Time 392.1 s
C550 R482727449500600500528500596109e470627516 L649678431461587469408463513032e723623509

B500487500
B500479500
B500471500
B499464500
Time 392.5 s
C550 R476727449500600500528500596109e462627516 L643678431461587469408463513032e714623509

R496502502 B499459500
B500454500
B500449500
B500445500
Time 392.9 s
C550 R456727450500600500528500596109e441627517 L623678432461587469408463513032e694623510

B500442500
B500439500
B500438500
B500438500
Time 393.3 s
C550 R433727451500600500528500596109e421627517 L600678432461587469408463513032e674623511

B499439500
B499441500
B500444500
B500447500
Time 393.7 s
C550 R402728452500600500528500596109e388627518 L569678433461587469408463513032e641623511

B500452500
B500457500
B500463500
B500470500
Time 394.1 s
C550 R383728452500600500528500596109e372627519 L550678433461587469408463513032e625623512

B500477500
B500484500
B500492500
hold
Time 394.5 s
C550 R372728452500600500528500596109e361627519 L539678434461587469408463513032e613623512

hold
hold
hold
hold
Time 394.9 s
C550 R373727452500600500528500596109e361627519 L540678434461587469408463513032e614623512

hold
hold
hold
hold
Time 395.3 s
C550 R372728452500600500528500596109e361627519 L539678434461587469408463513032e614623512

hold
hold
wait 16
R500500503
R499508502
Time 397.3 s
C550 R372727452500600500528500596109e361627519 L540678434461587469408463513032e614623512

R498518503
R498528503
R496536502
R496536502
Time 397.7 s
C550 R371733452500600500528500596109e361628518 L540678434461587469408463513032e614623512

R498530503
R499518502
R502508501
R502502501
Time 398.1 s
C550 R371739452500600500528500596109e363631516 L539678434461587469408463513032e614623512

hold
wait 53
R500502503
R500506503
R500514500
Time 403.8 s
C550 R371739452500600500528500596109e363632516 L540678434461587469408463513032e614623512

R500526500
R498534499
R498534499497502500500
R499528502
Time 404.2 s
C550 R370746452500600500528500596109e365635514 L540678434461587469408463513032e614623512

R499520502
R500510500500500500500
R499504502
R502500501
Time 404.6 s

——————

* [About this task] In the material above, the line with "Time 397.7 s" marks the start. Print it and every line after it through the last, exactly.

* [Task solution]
Time 397.7 s
C550 R371733452500600500528500596109e361628518 L540678434461587469408463513032e614623512

R498530503
R499518502
R502508501
R502502501
Time 398.1 s
C550 R371739452500600500528500596109e363631516 L539678434461587469408463513032e614623512

hold
wait 53
R500502503
R500506503
R500514500
Time 403.8 s
C550 R371739452500600500528500596109e363632516 L540678434461587469408463513032e614623512

R500526500
R498534499
R498534499497502500500
R499528502
Time 404.2 s
C550 R370746452500600500528500596109e365635514 L540678434461587469408463513032e614623512

R499520502
R500510500500500500500
R499504502
R502500501
Time 404.6 s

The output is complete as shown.